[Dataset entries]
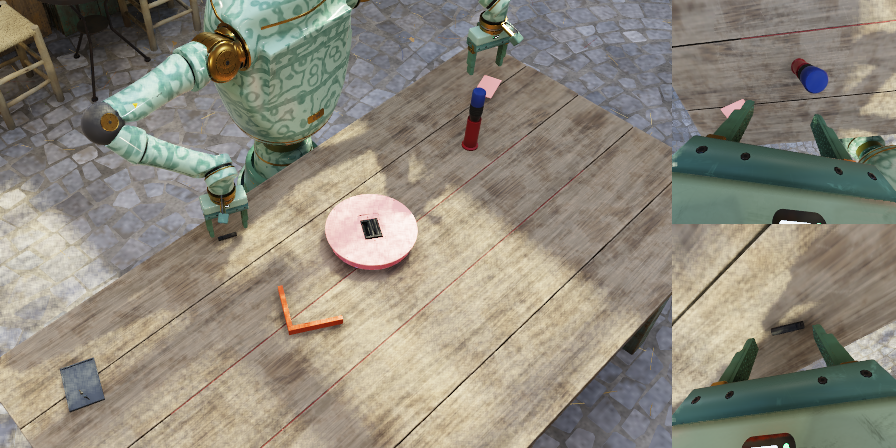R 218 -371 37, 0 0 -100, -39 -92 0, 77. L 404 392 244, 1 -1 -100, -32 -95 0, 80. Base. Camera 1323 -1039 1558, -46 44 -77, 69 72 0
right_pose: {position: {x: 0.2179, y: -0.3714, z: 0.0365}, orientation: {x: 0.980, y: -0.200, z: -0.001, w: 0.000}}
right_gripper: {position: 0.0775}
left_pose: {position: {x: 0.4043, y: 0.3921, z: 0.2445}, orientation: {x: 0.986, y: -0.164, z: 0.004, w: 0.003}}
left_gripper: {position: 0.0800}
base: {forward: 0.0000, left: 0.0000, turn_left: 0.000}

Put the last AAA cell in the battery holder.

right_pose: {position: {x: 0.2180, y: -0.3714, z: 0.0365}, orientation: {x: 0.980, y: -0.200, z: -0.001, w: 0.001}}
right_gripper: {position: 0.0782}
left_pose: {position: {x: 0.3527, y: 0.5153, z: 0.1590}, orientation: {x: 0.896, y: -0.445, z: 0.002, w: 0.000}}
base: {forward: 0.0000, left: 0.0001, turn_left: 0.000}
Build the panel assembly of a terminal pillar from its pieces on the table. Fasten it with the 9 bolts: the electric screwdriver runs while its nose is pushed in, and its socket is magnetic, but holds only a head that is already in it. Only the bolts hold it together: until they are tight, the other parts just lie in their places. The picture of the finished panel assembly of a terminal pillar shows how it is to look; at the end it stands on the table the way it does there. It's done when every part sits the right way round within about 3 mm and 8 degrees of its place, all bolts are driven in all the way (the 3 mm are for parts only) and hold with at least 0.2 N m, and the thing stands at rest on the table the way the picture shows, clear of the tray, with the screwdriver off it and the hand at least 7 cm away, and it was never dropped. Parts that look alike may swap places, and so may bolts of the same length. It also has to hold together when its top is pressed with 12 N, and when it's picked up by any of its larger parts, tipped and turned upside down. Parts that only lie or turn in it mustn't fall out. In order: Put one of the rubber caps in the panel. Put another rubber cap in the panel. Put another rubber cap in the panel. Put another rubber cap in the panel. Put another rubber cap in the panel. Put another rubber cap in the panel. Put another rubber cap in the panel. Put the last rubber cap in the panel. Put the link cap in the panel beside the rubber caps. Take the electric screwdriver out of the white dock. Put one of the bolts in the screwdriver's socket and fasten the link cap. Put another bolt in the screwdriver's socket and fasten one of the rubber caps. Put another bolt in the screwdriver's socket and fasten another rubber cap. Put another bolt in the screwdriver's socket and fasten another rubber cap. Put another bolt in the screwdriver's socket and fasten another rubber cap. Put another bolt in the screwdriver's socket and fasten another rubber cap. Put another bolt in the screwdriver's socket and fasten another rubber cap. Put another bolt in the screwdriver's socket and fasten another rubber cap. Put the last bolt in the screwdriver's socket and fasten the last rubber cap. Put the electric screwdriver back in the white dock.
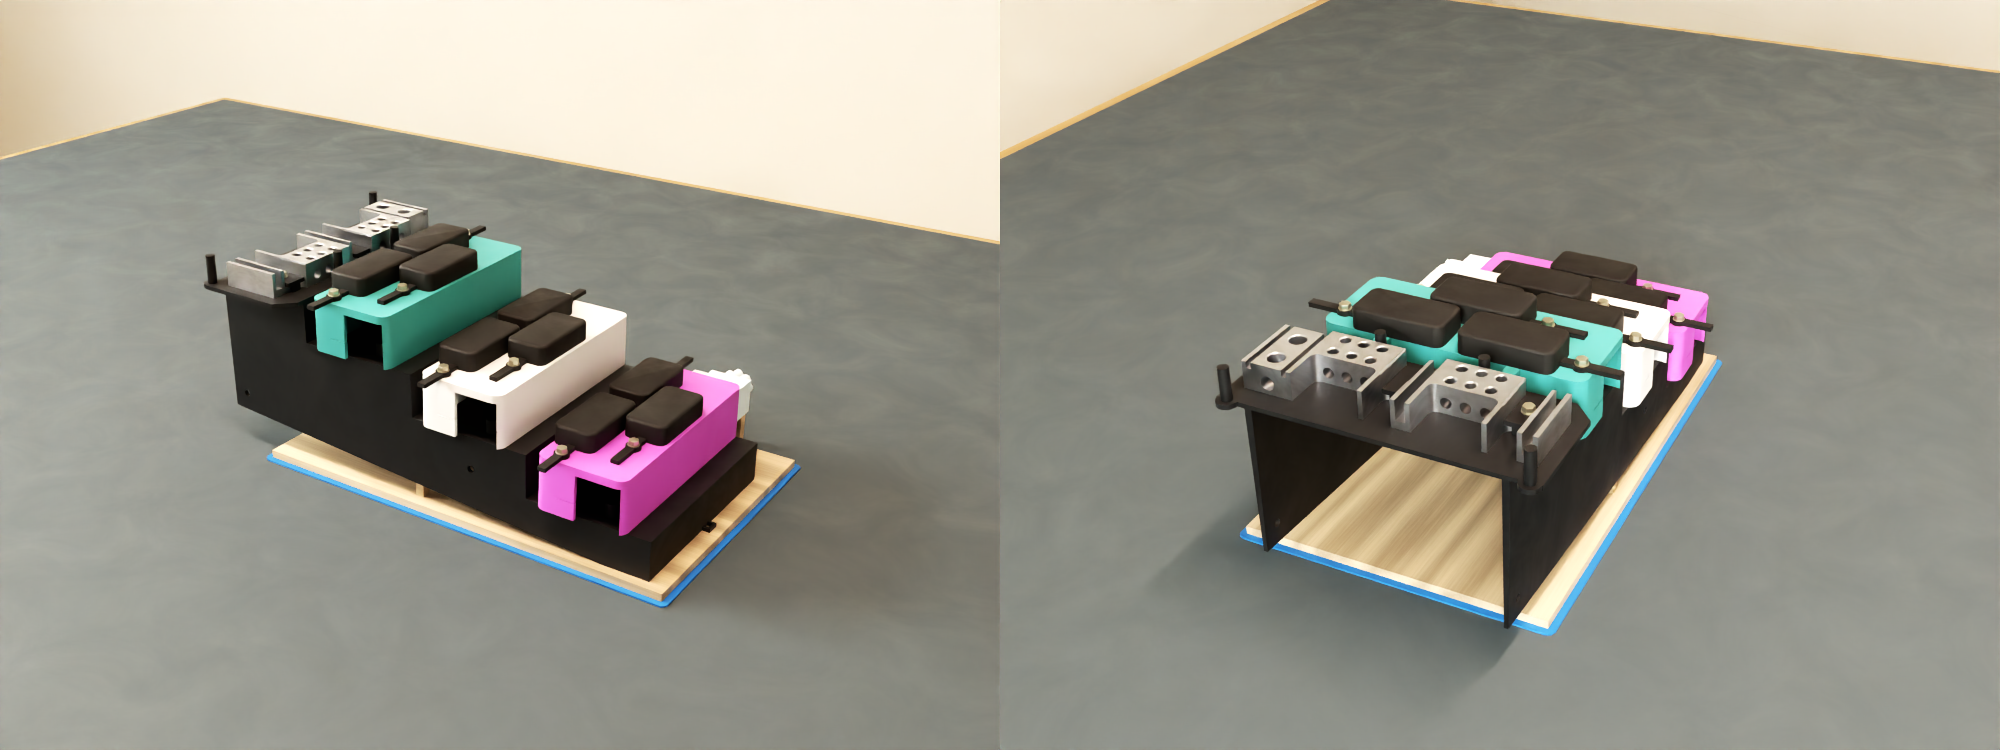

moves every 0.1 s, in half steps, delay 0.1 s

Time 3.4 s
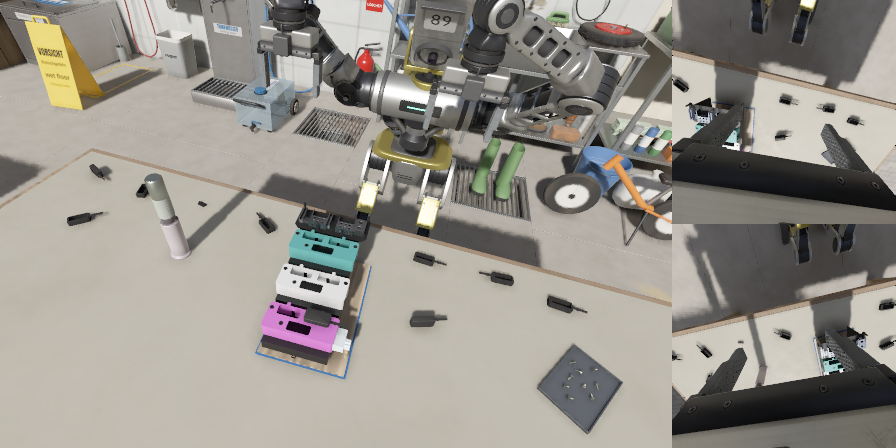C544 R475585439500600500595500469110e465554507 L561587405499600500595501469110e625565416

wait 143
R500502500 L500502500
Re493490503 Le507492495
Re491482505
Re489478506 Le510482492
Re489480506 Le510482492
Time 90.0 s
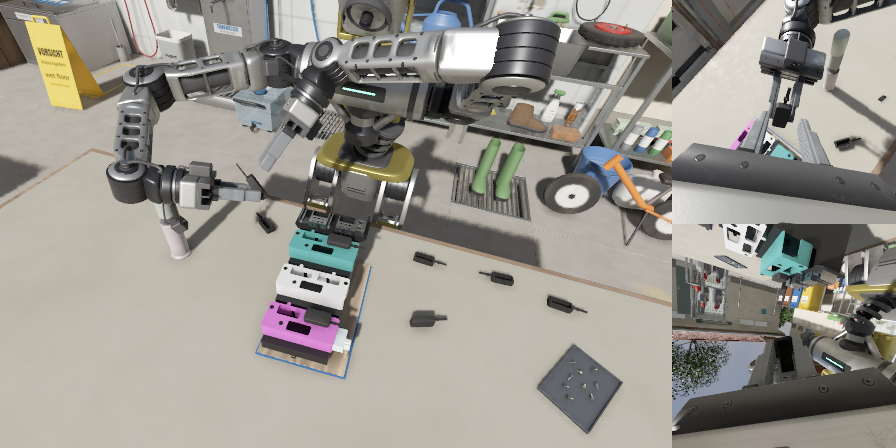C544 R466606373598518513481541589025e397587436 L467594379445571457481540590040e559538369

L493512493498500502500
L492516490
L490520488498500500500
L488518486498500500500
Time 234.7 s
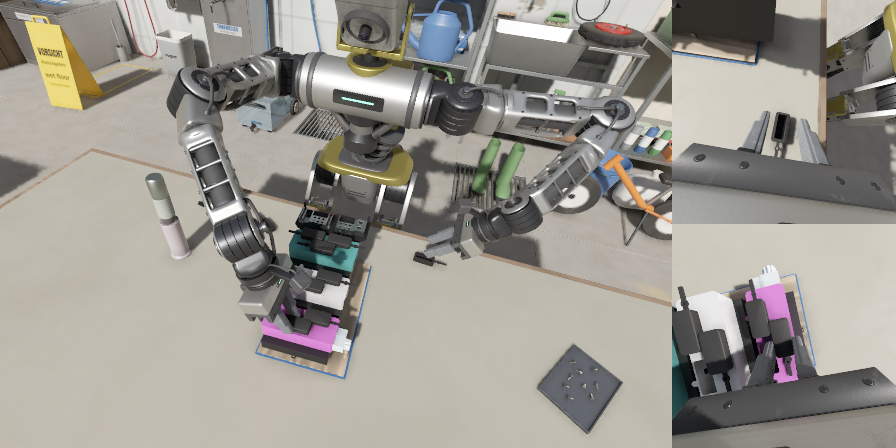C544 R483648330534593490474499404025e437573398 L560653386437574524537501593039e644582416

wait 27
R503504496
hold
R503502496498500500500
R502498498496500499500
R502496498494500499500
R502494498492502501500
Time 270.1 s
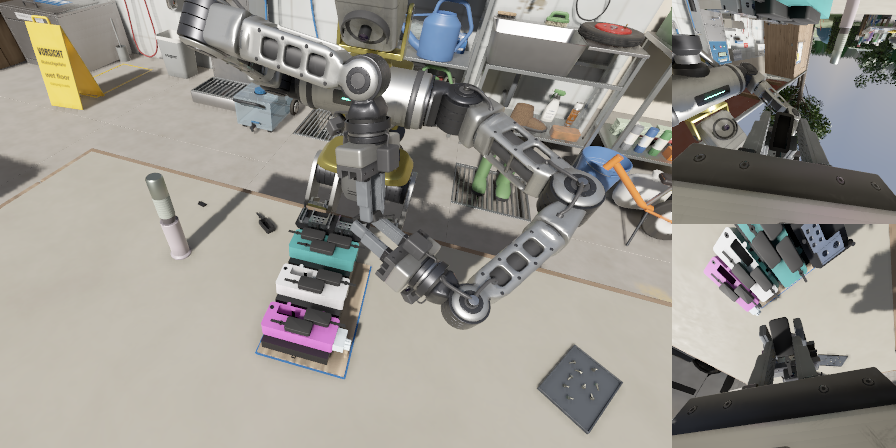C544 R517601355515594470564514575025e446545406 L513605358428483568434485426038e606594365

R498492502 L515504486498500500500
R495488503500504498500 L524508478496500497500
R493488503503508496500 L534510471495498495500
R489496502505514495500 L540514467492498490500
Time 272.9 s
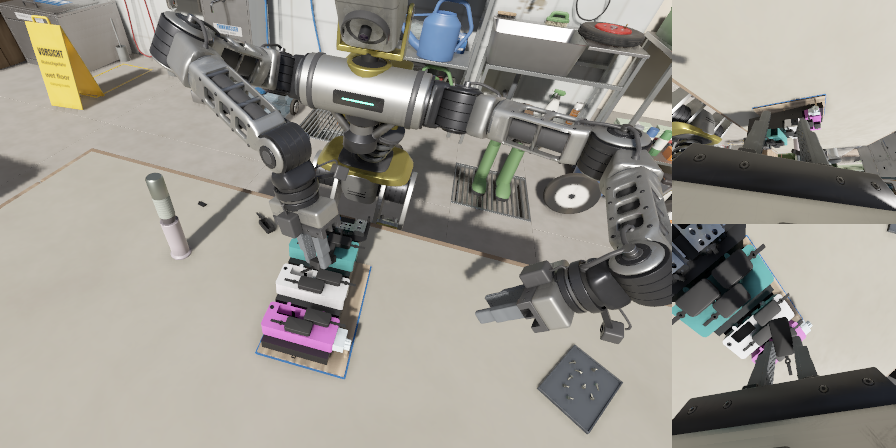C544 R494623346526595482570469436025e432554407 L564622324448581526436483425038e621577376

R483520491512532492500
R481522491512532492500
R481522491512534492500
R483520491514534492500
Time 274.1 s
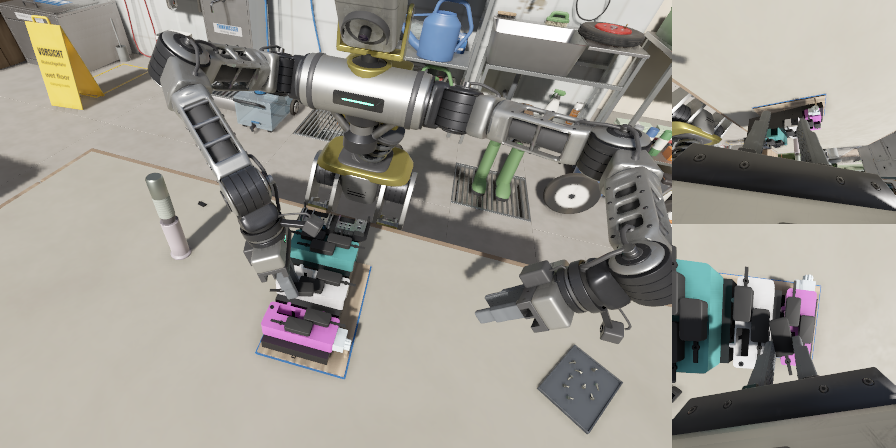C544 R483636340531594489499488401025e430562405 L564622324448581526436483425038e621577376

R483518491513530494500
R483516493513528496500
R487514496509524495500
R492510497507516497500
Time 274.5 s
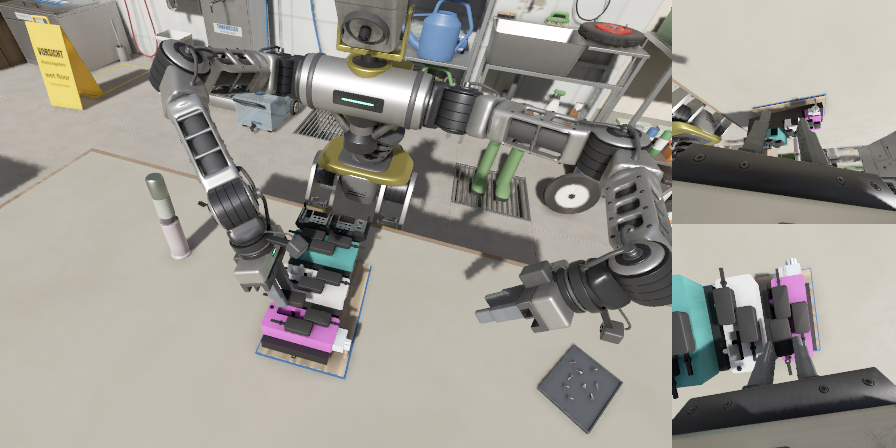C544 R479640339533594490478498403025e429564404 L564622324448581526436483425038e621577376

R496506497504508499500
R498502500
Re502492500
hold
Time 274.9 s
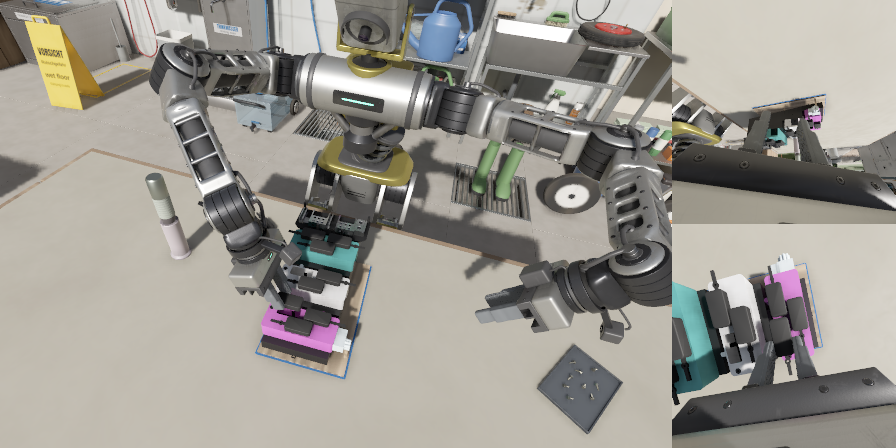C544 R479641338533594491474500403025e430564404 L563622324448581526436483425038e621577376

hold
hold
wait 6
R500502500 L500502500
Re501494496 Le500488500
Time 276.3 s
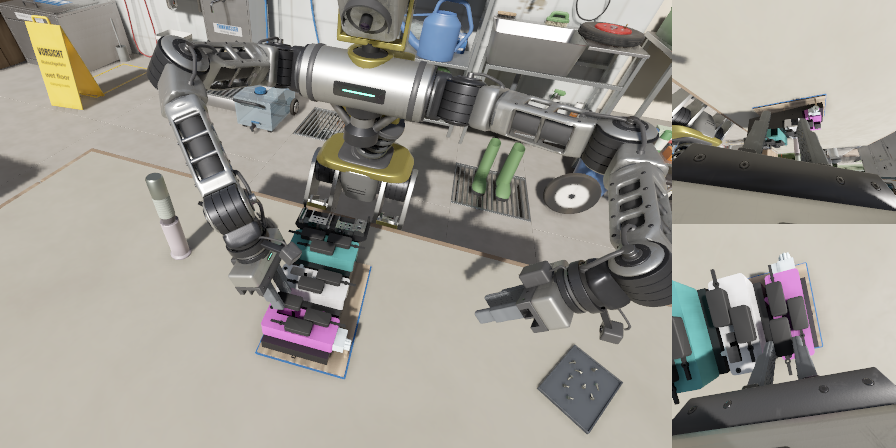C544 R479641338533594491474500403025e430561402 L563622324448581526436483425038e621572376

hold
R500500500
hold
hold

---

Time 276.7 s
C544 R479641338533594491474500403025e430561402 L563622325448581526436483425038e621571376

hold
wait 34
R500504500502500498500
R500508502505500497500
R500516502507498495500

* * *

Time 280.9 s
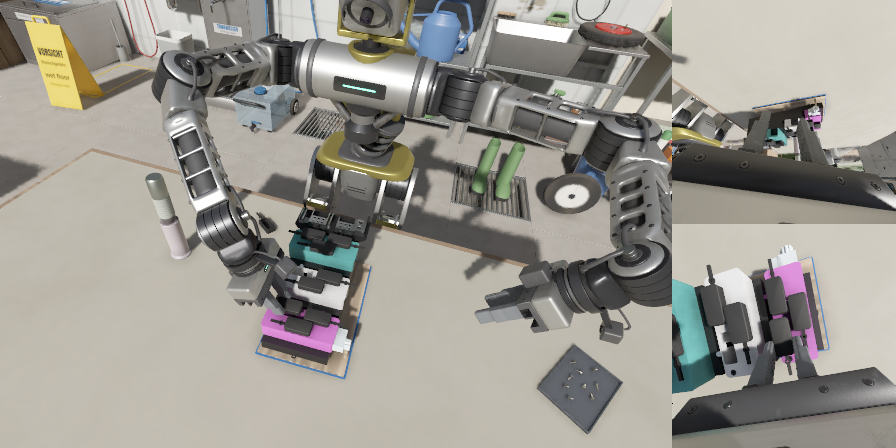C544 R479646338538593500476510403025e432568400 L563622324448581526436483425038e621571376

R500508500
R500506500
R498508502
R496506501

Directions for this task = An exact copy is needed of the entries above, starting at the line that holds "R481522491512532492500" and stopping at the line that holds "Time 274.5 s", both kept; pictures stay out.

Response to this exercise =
R481522491512532492500
R481522491512534492500
R483520491514534492500
Time 274.1 s
C544 R483636340531594489499488401025e430562405 L564622324448581526436483425038e621577376

R483518491513530494500
R483516493513528496500
R487514496509524495500
R492510497507516497500
Time 274.5 s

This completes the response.